Если вдруг вам не посчастливилось ковыряться с RMT на ESP32 (это генератор произвольных последовательностей импульсов. генератор сигнала , в некотором смысле) то вот немного информации к размышлению.
Если вы используете Arduino, то работать прием у вас не будет, не сходите с ума, это не у вас кривые руки.
Да, даже в стандартных примерах не работает прием (например examples/ESP32/RMT/RMTReadXJT).
Я им выписал тикет уже, в Arduino Core.
А вот ESP-IDFные примеры - работают. В среде ESP-IDF само-собой.

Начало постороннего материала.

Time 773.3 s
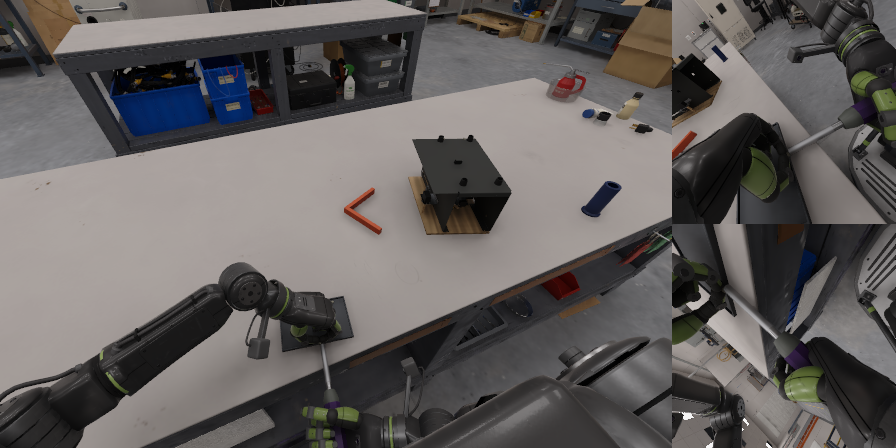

У них в примерах есть IR NEC Transciever - пример, которые принимает и передает данные через IR приемник и передатчик. Какие-то там. Если немножко подправить код и соединить пины 2 и 4 перемычкой, то будет работать и безо всяких приемников\передатчиков. Идеально для отладки RMT-кода.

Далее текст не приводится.